This does not trace things back far enough. The root is where IANA has long since segregated out a set of timezone file names into a "backward" collection:
If one traces references, one finds this connected bug on Launchpad. Amusingly to anyone who has ever seen these sweeping timezone database changes over the years, Launchpad marked it as "This bug affects 1 person.".
All of the US/* timezone names, such as US/Pacific here, have been backwards compatibility measures in place for the whole of the 21st century and some of the late 20th. The Olson database in the 1980s (mod.sources v08i085, comp.sources.unix v14i030) used these names. But the naming scheme changed somewhen in the 1990s to a continent/city and ocean/city form and backwards compatibility with the old names has been preserved ever since by the "backward" file.
Hang on a second, "(...) in 2023. US/* was moved to tzdata-legacy (...)"
US/* was moved to 'backward' (the file for backward compatibility) in the tz database in 1993(!) and as such was essentially marked as deprecated long enough.
https://data.iana.org/time-zones/tzdb/backward
You're telling me you didn't notice ? It was on display in the bottom of a locked filing cabinet stuck in a disused lavatory with a sign on the door saying ‘Beware of the Leopard.

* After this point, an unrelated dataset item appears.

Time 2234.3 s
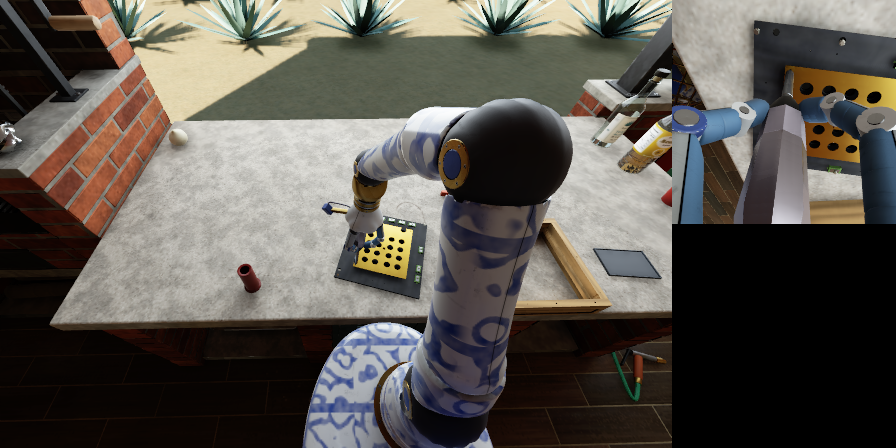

In a large fraction of cases in the FOSS world, it comes across that the developers really do want to communicate this sort of thing, but there's no clarity on where or how they should do so. See for example various deprecations in Python packaging tools (and standards).
Is there a problem with ISO3166 denoted information in general or is there a specific US issue here? I would think ISO code denoted tzdata was a public good in some sense.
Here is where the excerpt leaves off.